The work, led by Pradeep Kumar, a fellow at Rockefeller University's Center for Studies in Physics and Biology who looks at the role of water in biology, makes it possible to measure how interaction between water molecules affect any number of properties in a system. It also paves the way for understanding how water can be manipulated to facilitate or prevent substances from dissolving in it, an advance that could impact every corner of society, from reforming agricultural practices to improving chemotherapy drugs whose side effects arise from their solubility or insolubility in water.

Kumar and his colleagues first tracked individual water molecules in a "supercooled" state (water that remains in liquid form even at below freezing temperatures), during which water's many anomalies are enhanced. "When you put water in a freezer, it doesn't freeze instantaneously," says Kumar. "It takes some time. If you have extremely pure water, then you can go down to about 230 Kelvin and still have enough time to measure different physical properties of water including the specific heat in its liquid state." Kumar and his colleagues then used theoretical and computational approaches to simulate the activity of these water molecules and measure their interactions with neighbors.

In the liquid state, every water molecule fleetingly interacts with its four nearest neighbors, forming a tetrahedron, explains Kumar. These tetrahedrons, however, are slightly imperfect and the degree to which they are changes as temperature and pressure change, ultimately affecting which individual water molecules partner up with each other. Kumar found that it is the fluctuations in the degree of tetrahedrality that contribute most to one of water's most notable and valuable features -- its capacity to resist heating or cooling and thereby regulating and maintaining the temperature of biological systems.

The ability to measure water's shifting degrees of tetrahedrality also gives scientists a means of measuring how much order or disorder each water molecule imparts.

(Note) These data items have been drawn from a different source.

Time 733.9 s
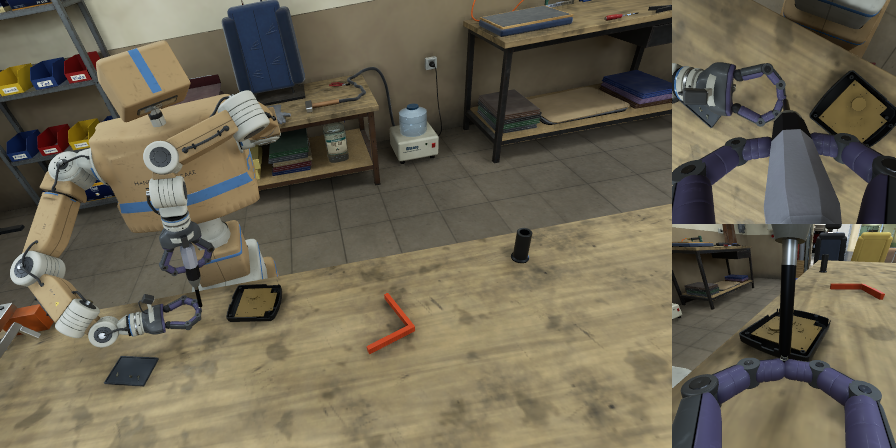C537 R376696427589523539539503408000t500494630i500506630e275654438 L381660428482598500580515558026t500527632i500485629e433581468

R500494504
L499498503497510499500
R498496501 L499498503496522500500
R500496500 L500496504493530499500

The better the tetrahedron, the more order it imparts in the system. "What we have done essentially is define the structural entropy of every molecule in our system," says Kumar. "And since water molecules are constantly moving in space and time, this gives you a way to study the transport of entropy associated with local tetrahedrality -- something that has never been done before."

Understanding how individual water molecules maneuver in a system to form fleeting tetrahedral structures and how changing physical conditions such as temperatures and pressures affect the amount of disorder each imparts on that system may help scientists understand why certain substances, like drugs used in chemotherapy, are soluble in water and why some are not.

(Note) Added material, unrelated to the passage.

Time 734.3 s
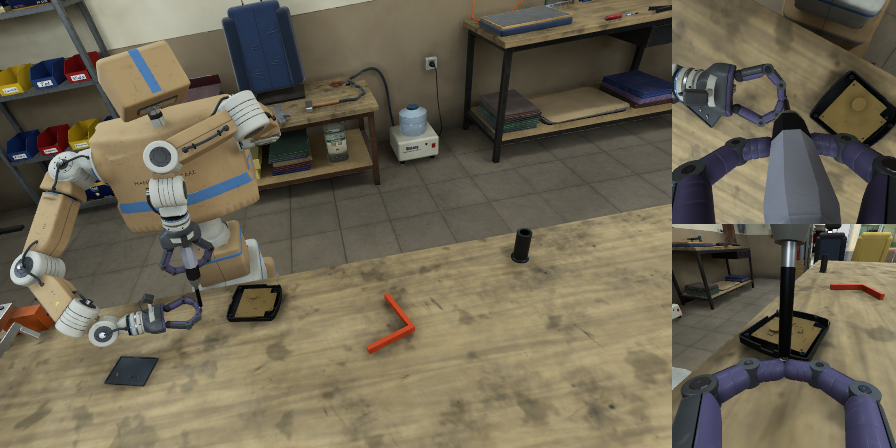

It could also help understand how this changing network of bonds and ordering of local tetrahedrality between water molecules changes the nature of protein folding and degradation. "Understanding hydrophobicity, and how different conditions change it, is probably one of the most fundamental components in understanding how proteins fold in water and how different biomolecules remain stable in it," says Kumar. "And if we understand this, we will not only have a new way of thinking about physics and biology but also a new way to approach health and disease."

Story Source:

Adapted from materials provided by Rockefeller University.

Journal Reference:

Kumar et al. A tetrahedral entropy for water. Proceedings of the National Academy of Sciences, 2009; 106 (52): 22130 DOI: 10.1073/pnas.0911094106

Abstract

We introduce the space-dependent correlation function C _Q(r) and time-dependent autocorrelation function C _Q(t) of the local tetrahedral order parameter Q ≡ Q(r,t). By using computer simulations of 512 waterlike particles interacting through the transferable interaction potential with five points (TIP5 potential), we investigate C _Q(r) in a broad region of the phase diagram. We find that at low temperatures C _Q(t) exhibits a two-step time-dependent decay similar to the self-intermediate scattering function and that the corresponding correlation time τ_Q displays a dynamic cross-over from non-Arrhenius behavior for T > T _W to Arrhenius behavior for T < T _W, where T _W denotes the Widom temperature where the correlation length has a maximum as T is decreased along a constant-pressure path. We define a tetrahedral entropy S _Q associated with the local tetrahedral order of water molecules and find that it produces a major contribution to the specific heat maximum at the Widom line. Finally, we show that τ_Q can be extracted from S _Q by using an analog of the Adam–Gibbs relation.